The new study, known as HVTN 702, will involve more than 5,400 sexually active men and women aged 18-35 in 15 areas around South Africa over four years.

It is one of the biggest clinical trials involving the disease ever undertaken and has revived hopes of a breakthrough in the battle against AIDS. "If deployed alongside our current armoury of proven HIV prevention tools, a safe and effective vaccine could be the final nail in the coffin for HIV," said Anthony Fauci, director of the US National institute for Allergies and Infectious Diseases (NIAID), which is taking part in the study. Even a moderately effective vaccine would significantly decrease the burden of HIV disease over time in countries and populations with high rates of HIV infection, such as South Africa."

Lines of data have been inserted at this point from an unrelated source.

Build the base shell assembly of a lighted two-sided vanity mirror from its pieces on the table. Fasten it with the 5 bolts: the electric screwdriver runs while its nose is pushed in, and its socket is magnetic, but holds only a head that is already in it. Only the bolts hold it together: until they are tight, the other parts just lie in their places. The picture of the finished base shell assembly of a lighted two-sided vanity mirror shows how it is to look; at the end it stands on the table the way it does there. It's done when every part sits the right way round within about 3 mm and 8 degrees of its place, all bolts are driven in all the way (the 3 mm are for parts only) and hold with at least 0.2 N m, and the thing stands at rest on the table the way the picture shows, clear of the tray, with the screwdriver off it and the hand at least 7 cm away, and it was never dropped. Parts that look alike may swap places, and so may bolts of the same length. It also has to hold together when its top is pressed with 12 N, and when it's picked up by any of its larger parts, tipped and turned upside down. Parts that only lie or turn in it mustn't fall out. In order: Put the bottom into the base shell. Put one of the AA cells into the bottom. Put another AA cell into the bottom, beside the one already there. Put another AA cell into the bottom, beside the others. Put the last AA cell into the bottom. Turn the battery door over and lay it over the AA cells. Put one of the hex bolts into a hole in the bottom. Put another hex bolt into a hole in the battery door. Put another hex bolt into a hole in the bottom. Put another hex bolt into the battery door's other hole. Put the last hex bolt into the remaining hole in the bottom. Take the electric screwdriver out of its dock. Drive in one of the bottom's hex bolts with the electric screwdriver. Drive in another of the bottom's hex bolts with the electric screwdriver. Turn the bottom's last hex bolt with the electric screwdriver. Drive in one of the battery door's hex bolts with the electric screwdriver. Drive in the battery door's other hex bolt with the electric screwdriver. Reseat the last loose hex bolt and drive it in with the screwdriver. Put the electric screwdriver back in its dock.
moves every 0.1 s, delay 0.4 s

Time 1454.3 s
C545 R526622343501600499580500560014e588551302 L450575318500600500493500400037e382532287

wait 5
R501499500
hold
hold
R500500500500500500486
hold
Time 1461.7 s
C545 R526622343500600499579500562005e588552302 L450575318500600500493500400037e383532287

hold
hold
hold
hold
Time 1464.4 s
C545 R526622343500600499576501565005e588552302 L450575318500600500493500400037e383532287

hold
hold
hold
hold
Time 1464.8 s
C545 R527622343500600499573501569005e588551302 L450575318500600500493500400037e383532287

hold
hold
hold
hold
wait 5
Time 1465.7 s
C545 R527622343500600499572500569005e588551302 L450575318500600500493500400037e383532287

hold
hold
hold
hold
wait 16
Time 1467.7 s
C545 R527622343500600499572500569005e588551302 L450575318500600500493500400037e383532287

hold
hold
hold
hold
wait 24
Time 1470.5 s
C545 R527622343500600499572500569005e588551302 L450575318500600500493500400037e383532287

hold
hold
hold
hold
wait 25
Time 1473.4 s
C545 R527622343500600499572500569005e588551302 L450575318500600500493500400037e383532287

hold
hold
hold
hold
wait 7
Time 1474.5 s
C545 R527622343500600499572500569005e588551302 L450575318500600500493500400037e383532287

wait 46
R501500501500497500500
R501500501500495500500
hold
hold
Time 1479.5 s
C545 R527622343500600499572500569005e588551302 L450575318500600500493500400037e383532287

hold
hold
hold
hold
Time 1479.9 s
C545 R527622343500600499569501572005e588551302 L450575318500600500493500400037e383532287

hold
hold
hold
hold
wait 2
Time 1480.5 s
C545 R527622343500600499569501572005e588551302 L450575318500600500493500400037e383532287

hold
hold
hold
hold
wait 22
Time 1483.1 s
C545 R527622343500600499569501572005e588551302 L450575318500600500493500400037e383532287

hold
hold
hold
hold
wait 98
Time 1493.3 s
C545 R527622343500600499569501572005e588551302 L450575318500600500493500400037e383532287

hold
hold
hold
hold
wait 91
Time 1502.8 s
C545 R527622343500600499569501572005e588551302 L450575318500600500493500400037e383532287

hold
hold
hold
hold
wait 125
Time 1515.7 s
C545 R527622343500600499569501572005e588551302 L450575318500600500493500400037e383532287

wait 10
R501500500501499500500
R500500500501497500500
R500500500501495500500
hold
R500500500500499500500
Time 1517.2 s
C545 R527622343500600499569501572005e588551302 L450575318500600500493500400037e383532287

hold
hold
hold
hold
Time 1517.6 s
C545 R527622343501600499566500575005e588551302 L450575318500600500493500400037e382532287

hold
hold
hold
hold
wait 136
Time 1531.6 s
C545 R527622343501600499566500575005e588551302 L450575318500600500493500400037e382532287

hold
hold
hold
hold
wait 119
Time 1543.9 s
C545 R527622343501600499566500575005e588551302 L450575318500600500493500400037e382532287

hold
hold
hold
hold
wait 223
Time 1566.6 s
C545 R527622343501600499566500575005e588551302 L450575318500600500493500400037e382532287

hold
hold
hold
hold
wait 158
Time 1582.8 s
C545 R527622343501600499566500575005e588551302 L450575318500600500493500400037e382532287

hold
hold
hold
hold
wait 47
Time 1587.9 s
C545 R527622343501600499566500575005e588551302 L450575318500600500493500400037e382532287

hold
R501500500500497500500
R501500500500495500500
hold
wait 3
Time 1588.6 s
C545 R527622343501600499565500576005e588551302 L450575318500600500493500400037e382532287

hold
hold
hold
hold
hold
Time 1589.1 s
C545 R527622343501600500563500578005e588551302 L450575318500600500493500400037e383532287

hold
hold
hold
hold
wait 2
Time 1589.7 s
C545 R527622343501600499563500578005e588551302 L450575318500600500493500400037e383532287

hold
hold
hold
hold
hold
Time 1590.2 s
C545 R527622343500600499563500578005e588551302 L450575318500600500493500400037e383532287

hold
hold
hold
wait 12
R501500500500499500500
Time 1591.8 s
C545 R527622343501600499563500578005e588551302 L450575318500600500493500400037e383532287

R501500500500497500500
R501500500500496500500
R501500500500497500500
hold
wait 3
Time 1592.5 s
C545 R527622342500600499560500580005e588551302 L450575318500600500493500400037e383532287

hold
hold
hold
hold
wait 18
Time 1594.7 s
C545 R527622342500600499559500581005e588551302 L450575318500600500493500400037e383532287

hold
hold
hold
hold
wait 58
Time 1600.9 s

Condoms are at the frontline of efforts to prevent the spread of HIV, which is mainly transferred through the sexual fluids and blood of infected individuals.

A small number of people, mainly in developed countries, use virus-suppressing drugs as a preventive aid, although the exact level of protection this offers is not clear. But relying on existing prevention methods was not working, said Mmapule Raborife, one of HIV Vaccine Trials Network's community advisors in the large township of Soshanguve, north of the administrative capital Pretoria.
"There are condoms everywhere in South Africa but people are just passing by as if there is nothing there," she told AFP.

South Africa was not chosen by accident. The country has one of the highest rates of HIV infection in the world -- 19.2 per cent according to the UN AIDS agency -- with more than seven million people living with the virus. "A vaccine is critical for South Africa," Glenda Gray, president of the country's Medical Research Council said. "Every day, one thousand people are getting infected and most of them are young women and men so we need to find a solution." 

The vaccine has been adapted for the HIV strain prevalent in southern Africa from one used in a trial of 16,000 people in Thailand in 2009, which reduced the risk of infection by more than 30 per cent for three-and-a-half years after the first jab.